Friday 14 February 2020

Avoiding The Stress Sandwich - or - How I Learned to Stop Complaining and Love the Bus

In my first go-around at university, I was extremely lucky to live two blocks from campus, so I walked or biked to class every day (I also worked on campus for the summers I spent in Saskatoon – no doubt the gas money I saved in university helped keep my expenses low). However the downside of this was that unlike most University of Saskatchewan undergrads, I did not learn to use public transportation. I still had to pay for the bus pass, which I grumbled and complained about very publicly in a RedEye article that we shall not speak of ever again, and proudly never once used public transit during university.

When I went back to school about 8 years later, I applied for a parking pass, because the bus, ew. But seconds before I clicked the button to purchase the pass, I finally started thinking like the engineer my resume says I am:
  • I already had to pay for a bus pass whether I used it or not
  • I was about to plunk down $400 (plus future gas money) for a parking spot a 20 minute walk from the building where my classes and office were located
  • The bus stop was a block from my house, and would drop me off literally across the street from my office
  • A bus ride would be 30 minutes, a drive about 15-20 plus another 20 minute walk
  • At the time my only guaranteed income for the coming year was $4000




Okay! I should probably learn to take the bus.

I am not exaggerating when I say that taking the bus is probably the thing that changed my life the most in the past few years. (I guess if we want to chicken/egg it, I would never have started if I hadn’t decided to go back to school...) At first I kind of hated it, especially when I had been waiting for 10 minutes on College Drive and then saw my bus go by, full to capacity and unable to stop, meaning another 20 minutes of waiting. Eventually I learned which times of day the bus had a tendency to fill and I’d go shove my way on early at the main pickup point, Place Riel (I also realized that they would usually send another empty bus 5-10 minutes later to pick the rest of us up).
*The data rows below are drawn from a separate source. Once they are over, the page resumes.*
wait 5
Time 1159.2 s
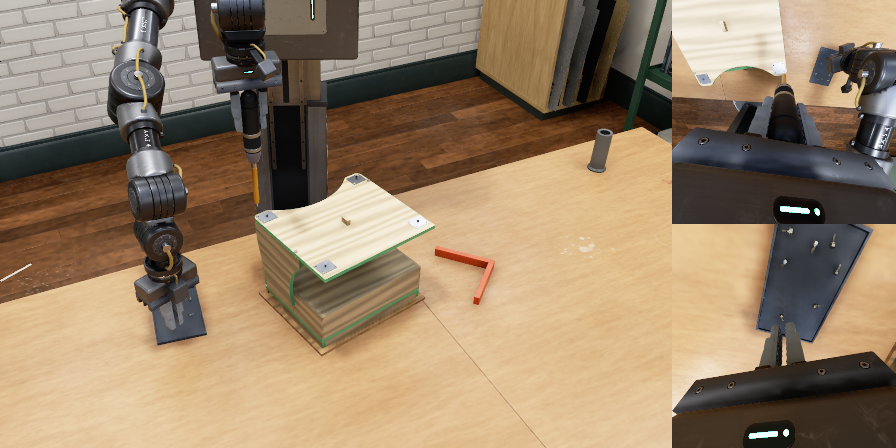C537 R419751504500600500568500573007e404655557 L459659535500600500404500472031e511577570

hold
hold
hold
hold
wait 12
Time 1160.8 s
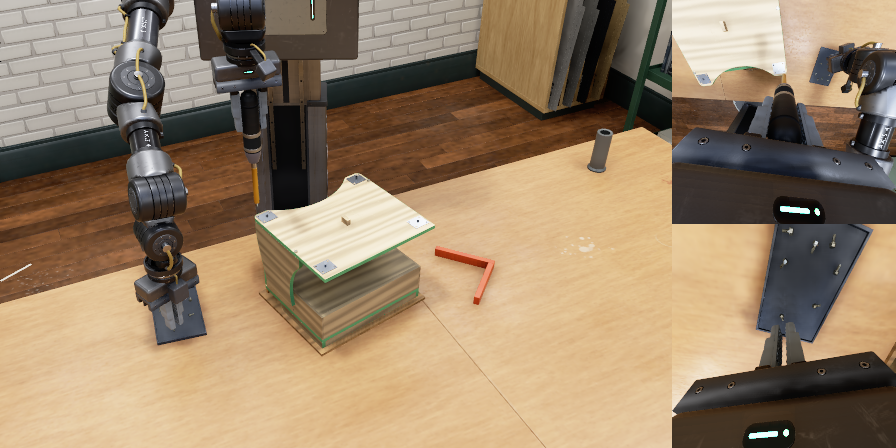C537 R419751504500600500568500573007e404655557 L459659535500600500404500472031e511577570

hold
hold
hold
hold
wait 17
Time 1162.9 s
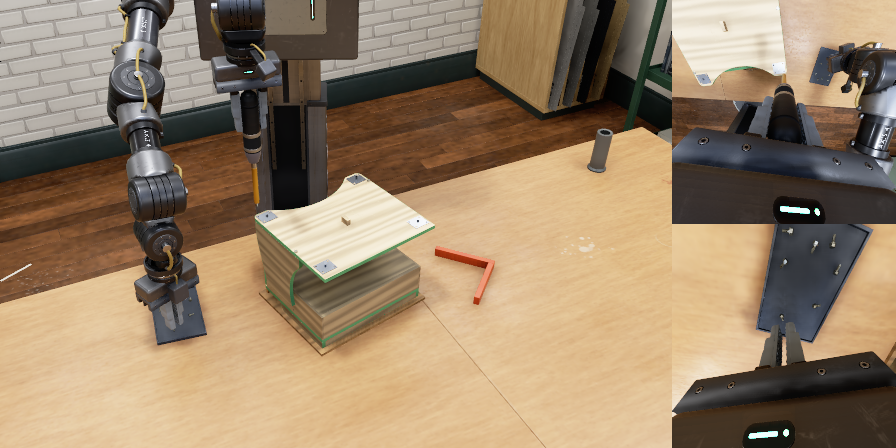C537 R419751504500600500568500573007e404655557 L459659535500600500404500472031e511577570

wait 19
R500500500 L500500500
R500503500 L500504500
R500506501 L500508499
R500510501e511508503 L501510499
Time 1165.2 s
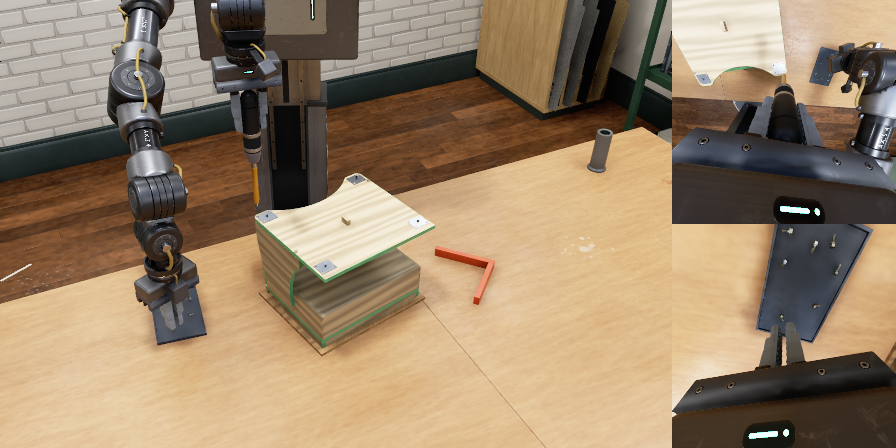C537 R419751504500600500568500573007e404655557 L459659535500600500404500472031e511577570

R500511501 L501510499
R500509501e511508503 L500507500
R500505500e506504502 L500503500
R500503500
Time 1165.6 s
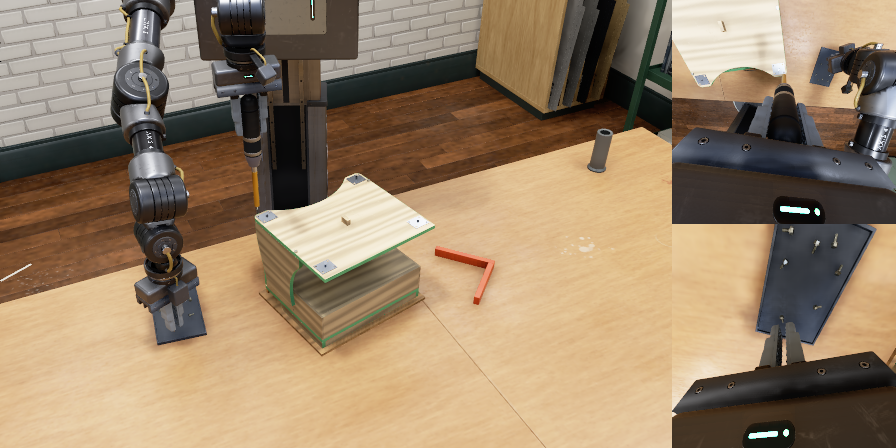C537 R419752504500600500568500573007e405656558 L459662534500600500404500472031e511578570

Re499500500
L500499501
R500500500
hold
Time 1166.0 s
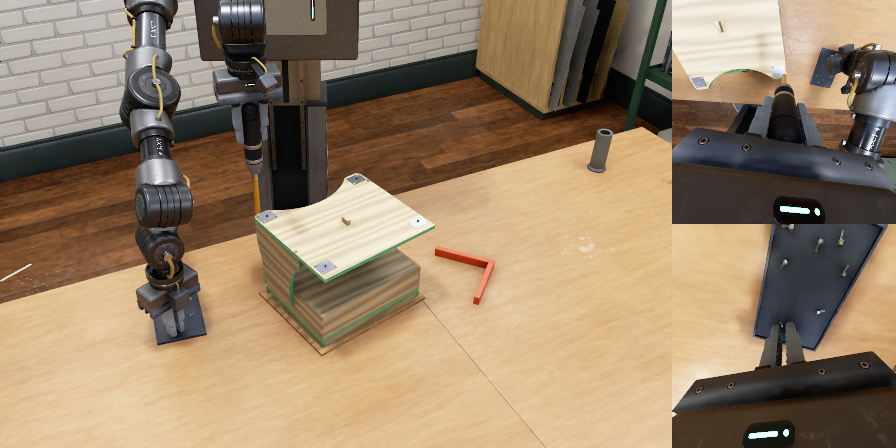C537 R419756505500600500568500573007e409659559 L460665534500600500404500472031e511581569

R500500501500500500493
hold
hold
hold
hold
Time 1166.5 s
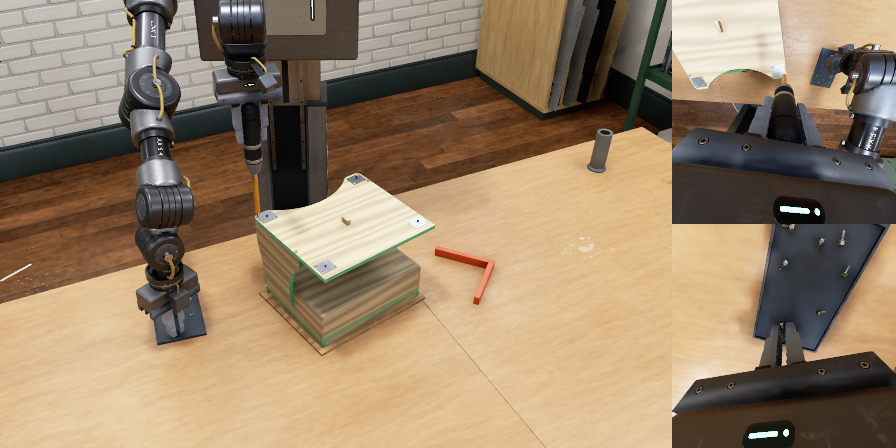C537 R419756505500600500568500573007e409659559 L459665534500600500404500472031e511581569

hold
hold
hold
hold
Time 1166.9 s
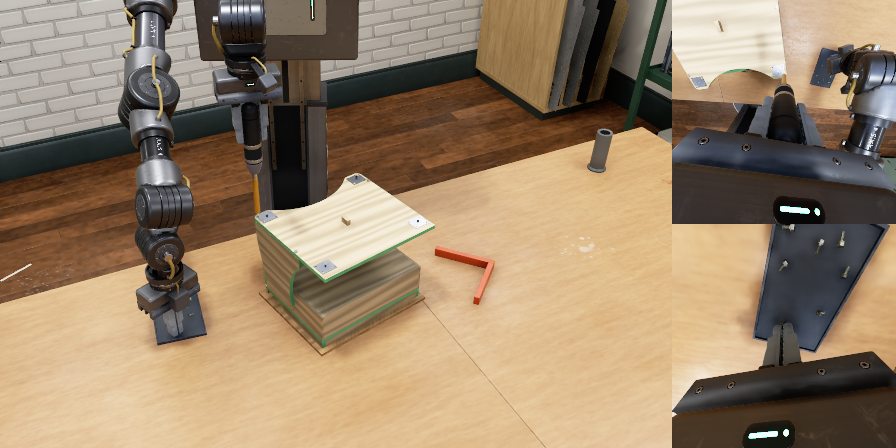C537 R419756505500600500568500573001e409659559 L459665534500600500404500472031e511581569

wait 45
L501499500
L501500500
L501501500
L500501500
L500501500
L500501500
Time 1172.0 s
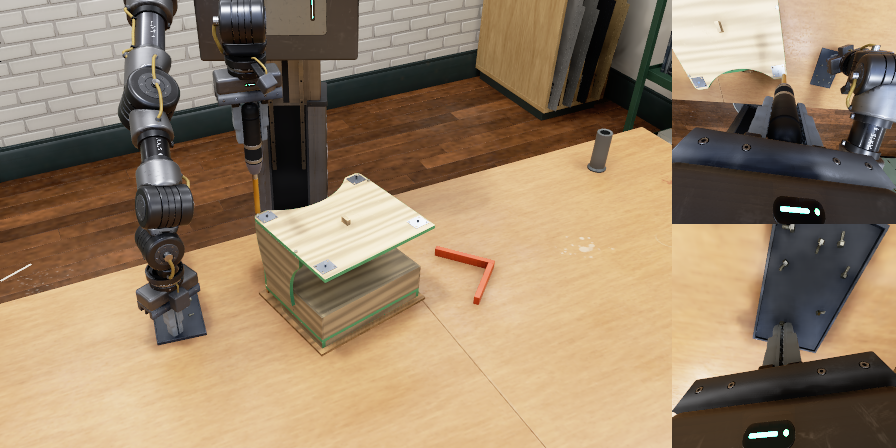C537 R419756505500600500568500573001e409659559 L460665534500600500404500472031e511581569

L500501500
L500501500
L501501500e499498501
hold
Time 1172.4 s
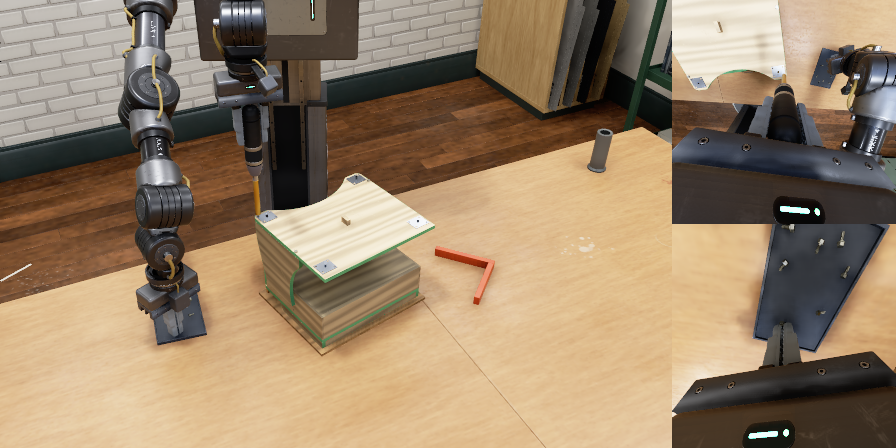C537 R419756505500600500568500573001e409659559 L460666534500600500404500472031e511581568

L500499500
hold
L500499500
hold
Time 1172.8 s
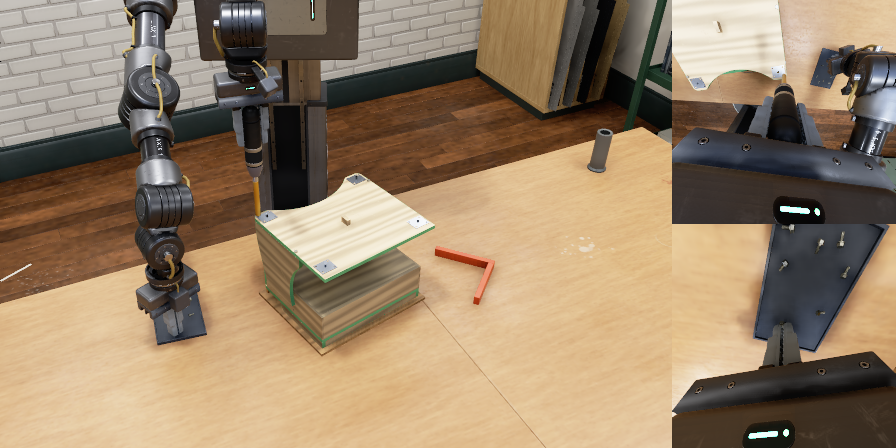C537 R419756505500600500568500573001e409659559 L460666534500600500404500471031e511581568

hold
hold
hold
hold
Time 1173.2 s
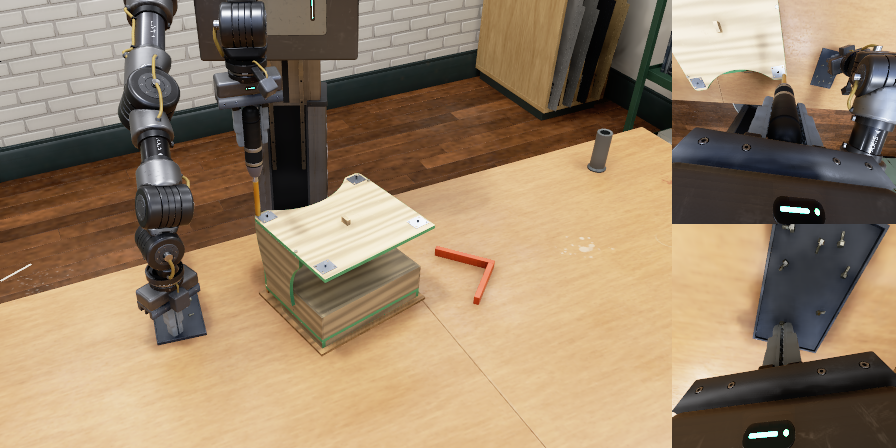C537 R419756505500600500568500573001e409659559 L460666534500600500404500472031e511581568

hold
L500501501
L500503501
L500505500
I didn’t know where the stops were at first, so pulled on the cord a bit early a few times. But after a while, I started to wonder why anyone would want to drive when taking the bus could be a viable alternative.

Don’t get me wrong – Saskatoon Transit is NOT perfect (though in about 5 years it should be vastly improved! I’m so excited for this!) and there are a lot of places where it makes way more sense to drive a personal vehicle. My sister lives on the opposite end of the city which I’d need a couple transfers and at least an hour to get to, and if I’m going to her house it’s usually a weekend or evening when the bus is running reduced service. Of course I will drive to her house. If a person needs to trip chain all over the place, again a vehicle usually makes sense. But if you need to go directly downtown or the university area during Monday-Friday working hours, it seems to make so much more sense to take the bus.

Of course, in a lot of cases, unless you routinely spend copious amounts of time hunting for a parking spot and/or end up parking a 15-20 minute walk from your intended destination the bus will probably add at least 10 minutes to your commute. I get that some people just can’t give up that time, but I also think it might be not be as hard as you think to add it in. The big question is - why would I encourage something that actually increases my commute time, in a world where time is so precious? In my opinion, the mental health benefits of not driving to and from work are too huge to ignore.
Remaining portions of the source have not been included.